Foster is certainly in error. Every insect that Drosera catches causes aggregation.
Two Nepenthes have devoured two pieces of fibrin [sketch shows size] in three days.
Has CD any objection to JDH’s giving an account of CD’s Drosera observations at Belfast [BAAS meeting] in a résumé of pitcher-plant results ["Address to the department of botany and zoology", Rep. BAAS 44 (1874): 102–16]?
"It is grand about Nepenthes."
JDH is welcome to notice in any way any of CD’s published or unpublished results with insectivorous plants. Gives an abstract of his observations on Drosera.
Stupefied by CD’s trouble and kindness. All he wanted for Belfast meeting was assurance that mention of published work on Drosera, etc., in Nature, etc., would not interfere with CD’s book.
Would like his Nepenthes results to go to CD or to Royal Society, but prefers CD take them.
Cephalotus very puzzling.
Peas and cabbage grow twice as fast after two days’ immersion in Nepenthes as when placed in distilled water, but four days’ immersion seems to kill them.

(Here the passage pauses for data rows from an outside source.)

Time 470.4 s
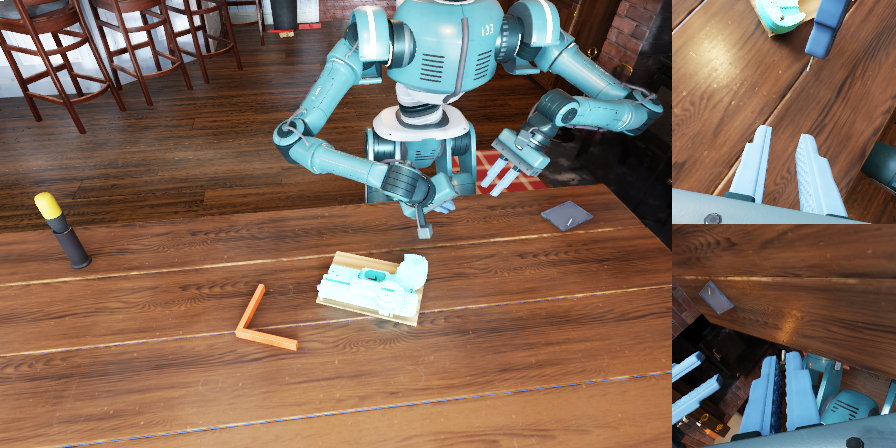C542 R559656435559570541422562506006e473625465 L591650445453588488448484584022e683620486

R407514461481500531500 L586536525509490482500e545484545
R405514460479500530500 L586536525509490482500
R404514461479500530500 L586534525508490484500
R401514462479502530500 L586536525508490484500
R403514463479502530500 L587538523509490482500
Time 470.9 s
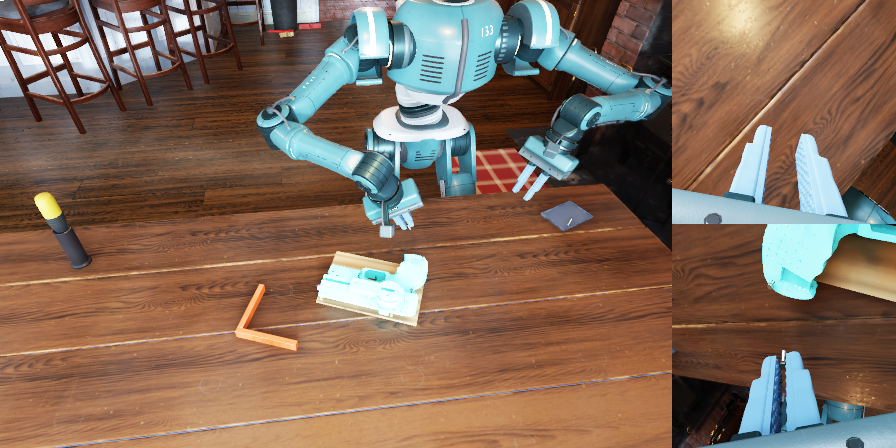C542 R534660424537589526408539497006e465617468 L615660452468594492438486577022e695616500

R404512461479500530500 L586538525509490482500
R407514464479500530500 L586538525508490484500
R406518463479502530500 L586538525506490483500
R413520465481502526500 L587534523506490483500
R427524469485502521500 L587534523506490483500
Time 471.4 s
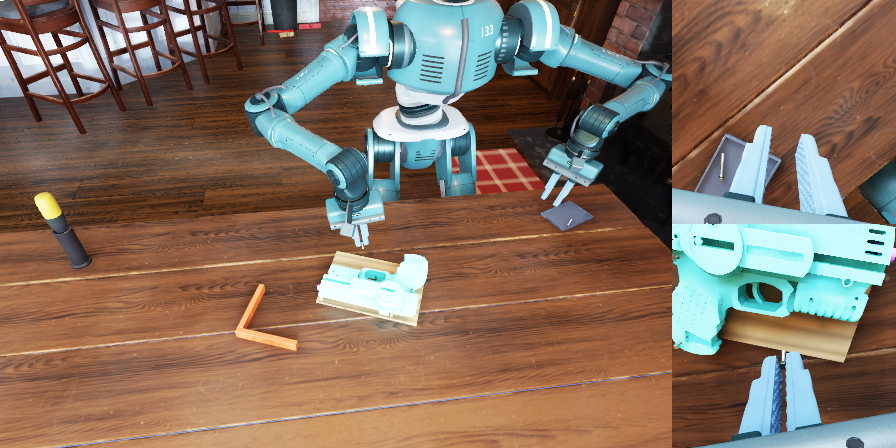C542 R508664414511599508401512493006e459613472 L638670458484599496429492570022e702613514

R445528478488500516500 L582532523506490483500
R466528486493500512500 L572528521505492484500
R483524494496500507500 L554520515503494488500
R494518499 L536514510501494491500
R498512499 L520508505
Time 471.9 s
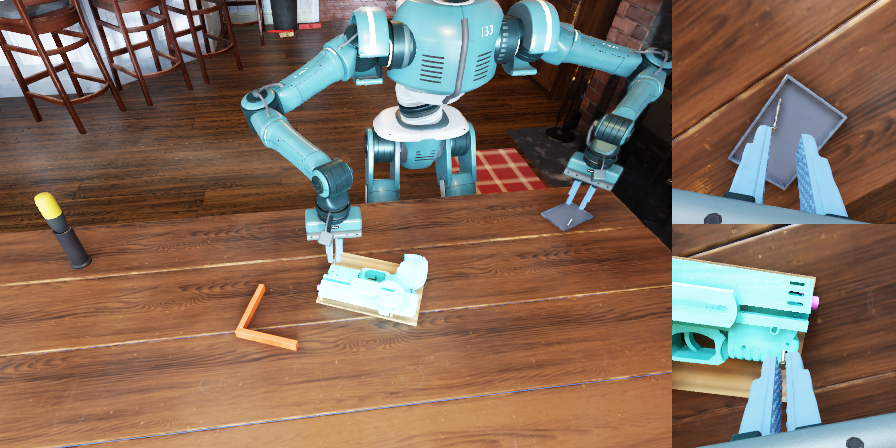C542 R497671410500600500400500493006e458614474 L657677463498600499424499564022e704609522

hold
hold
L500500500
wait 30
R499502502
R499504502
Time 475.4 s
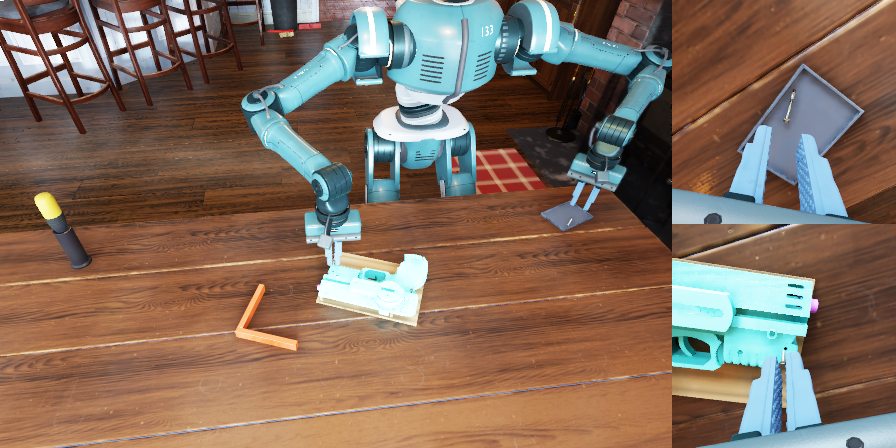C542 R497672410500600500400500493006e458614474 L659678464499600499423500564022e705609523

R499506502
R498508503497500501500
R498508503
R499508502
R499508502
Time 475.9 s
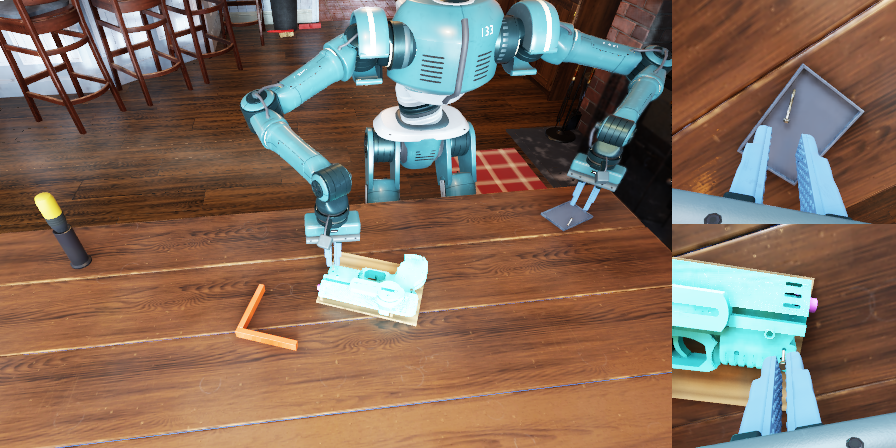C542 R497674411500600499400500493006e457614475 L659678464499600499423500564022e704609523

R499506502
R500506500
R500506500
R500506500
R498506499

Has a splendid Australian Drosera twice as big as D. rotundifolia.
JDH should do as he likes with insectivorous plant materials.
He has always thought telling JDH what he has been doing was as good as publishing.
Cephalotus seems as horrid a puzzle as Utricularia.
Nepenthes will turn out a great job if the pitchers of different species act differently. JDH’s paper on Nepenthes [Rep. BAAS 44 (1874): 102–16] is too long for CD’s book. Well deserves a place in Philosophical Transactions.